RadGraph holds substantial promise for advancing NLP applications in the clinical domain, particularly within radiology. The development of such a dataset can propel future research in multi-modal learning, linking structured report data with imaging. This integration promises enhancements in AI-driven diagnostic systems and the automation of clinical documentation processes.

Moreover, the release of the RadGraph dataset under a flexible license supports wide-ranging academic use, potentially catalyzing innovation in medical NLP and computer vision tasks. As AI systems integrate more seamlessly into healthcare, datasets like RadGraph will be instrumental in refining model accuracy and expanding their operational scope.
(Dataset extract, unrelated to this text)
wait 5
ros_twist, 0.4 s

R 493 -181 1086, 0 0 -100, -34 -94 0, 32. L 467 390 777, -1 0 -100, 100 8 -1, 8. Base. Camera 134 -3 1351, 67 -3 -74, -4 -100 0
Ethical Considerations and Limitations

The incorporation of ethical considerations—such as de-identifying patient records following HIPAA standards and acknowledging potential demographic biases—is notable. These practices underscore the researchers' awareness of privacy and equity in AI development. However, limitations persist, notably the schema's focus on chest X-rays, potentially limiting generalizability across diverse radiological contexts and patient demographics. Moreover, future iterations may explore augmenting the schema to incorporate richer contextual elements present in the clinical narrative.

In conclusion, RadGraph significantly contributes to structuring radiological text data and sets a robust foundation for subsequent developments in automated information extraction and multi-modal learning in healthcare. This work represents a crucial step in bridging the gap between unstructured clinical notes and structured data amenable to AI analysis, facilitating more effective and scalable healthcare solutions.